GE Healthcare unveiled a new flagship CT scanner May 13 at the International Symposium on Multidetector-Row CT in Las Vegas.

As the show opened, GE executives were hoping for the arrival of clinical images from Froedtert Hospital in Milwaukee, where engineers last week were still installing the new LightSpeed CT750 HD (high definition).

The only externally discernible signs of change are a subtle difference in coloring, imprint of the GE meatball on the right front, and the capital letters HD on the side. GE has completely overhauled the underlying mechanism, however. The new system incorporates a detector with a nonceramic material composed principally of the gemstone garnet, the first new detector material from GE in 20 years; an x-ray tube that adjusts the shape and energy of focal spots; a data acquisition system that optimizes information management; and improved reconstruction software and hardware.

Tests of the integrated system, which is still pending FDA clearance, have documented technical specifications with potentially extraordinary clinical performance. Claims attached as part of GE's 510(k) submission indicate increased spatial resolution to 230 microns, contrast improvement by 33% in the body and 47% in the heart, and the potential to draw data from 101 separate energy levels, revealing information specific to certain clinical conditions, and the reduction or elimination of artifacts.

The CT750 HD is equipped to capture data from those 101 individual energies drawn from the range between 40 kVp and 140 kVp. Thanks to a newly developed x-ray subsystem of tube and generator, energies will switch between high and low in half a millisecond.

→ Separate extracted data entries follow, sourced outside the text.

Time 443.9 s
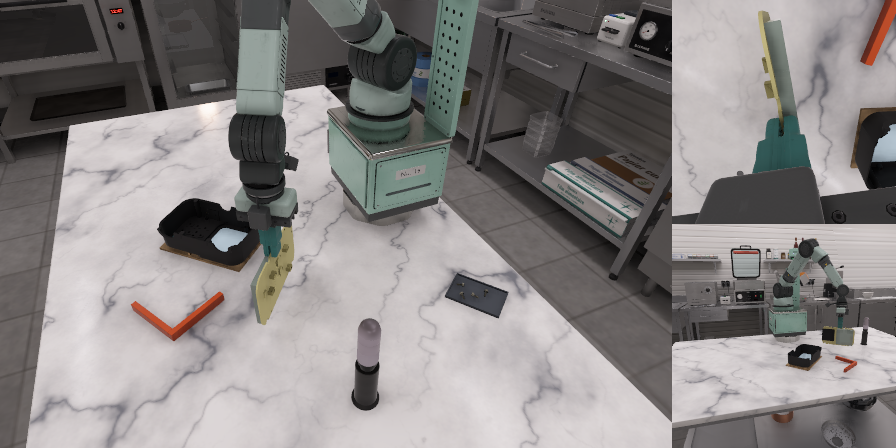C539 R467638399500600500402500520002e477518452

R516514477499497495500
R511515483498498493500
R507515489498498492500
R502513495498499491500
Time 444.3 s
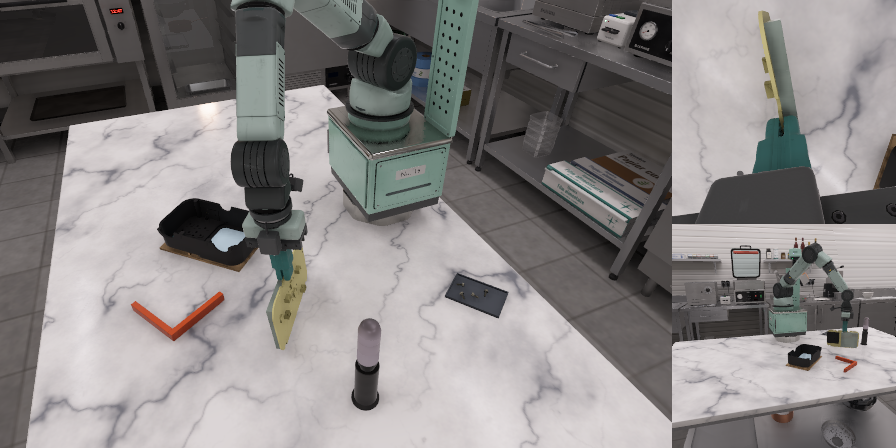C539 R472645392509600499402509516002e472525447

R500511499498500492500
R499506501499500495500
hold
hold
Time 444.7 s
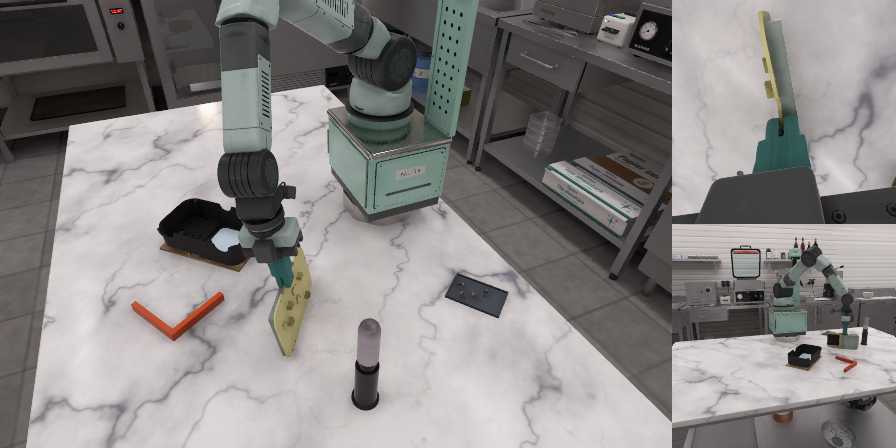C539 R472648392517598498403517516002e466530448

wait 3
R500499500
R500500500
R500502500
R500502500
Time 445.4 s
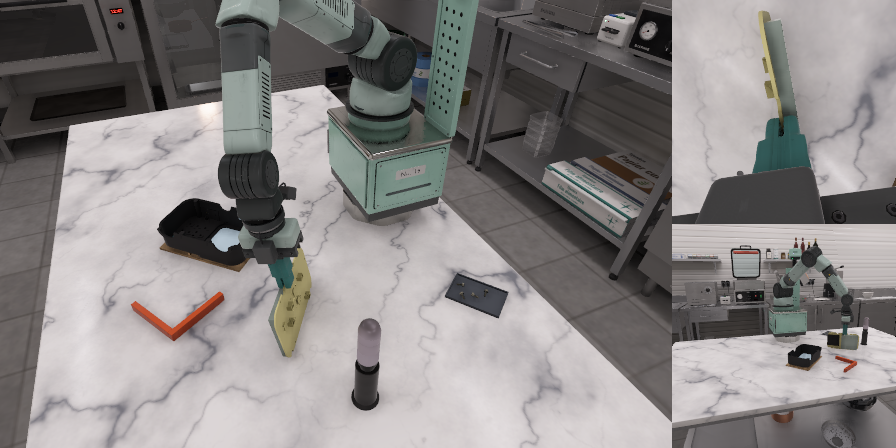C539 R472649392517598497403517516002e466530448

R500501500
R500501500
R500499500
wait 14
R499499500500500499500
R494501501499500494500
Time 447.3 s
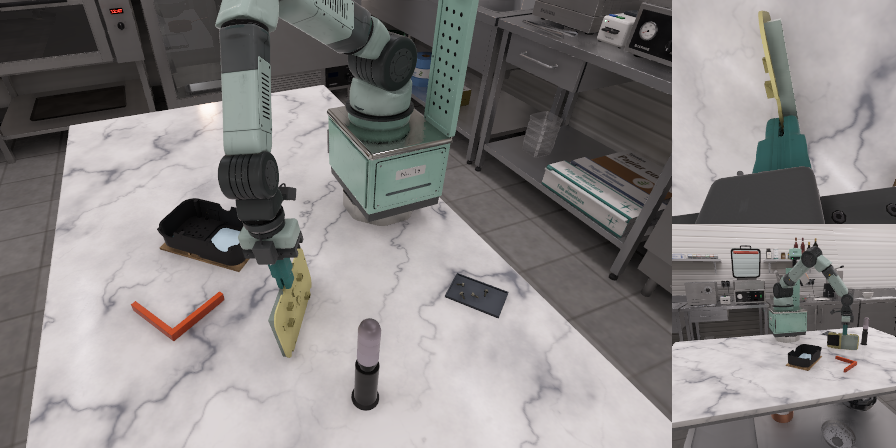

GE's spectral imaging looks at structures at the optimal energy level for their visualization, according to Dominic P. Smith, general manager of molecular imaging and CT marketing and advanced applications at GE Healthcare. Certain sweet spots may exist for certain kinds of visualization. Liver lesions, for example, may appear best in the range between 75 kVp and 83 kVp, according to research.

Similarly, energies may be leveraged to reduce artifacts. Calcium might be subtracted from arterial plaque at 80 kVp, thereby eliminating or reducing calcium blooming, Smith said. Images obtained between 100 kVp and 110 kVp show about 50% less beam hardening. This reduction, in turn, may be used to improve the visualization of orthopedic prostheses.

"The body guys, even potentially ortho, haven't had a major change in image quality for a long time - not since we went to 16-slice," Smith said. "We think we have some real gains in this space."

The new system is designed to acquire 21.5 line pairs per centimeter, a marked advance over the 14 to 16 lp/cm benchmark for current 64-slice systems. Cardiac imaging will improve about 47% from between 8 and 10 lp/cm to between 12 and 14 lp/cm.

GE this week will showcase x-ray dose reductions of 50% in scans throughout the body, similar to those achieved using methods applied on earlier LightSpeed versions when imaging the heart.

"We are bringing this philosophy of dose reduction to the body," Smith said. "We are going to take dose out of 65 million procedures done annually the way we did the two million for the heart."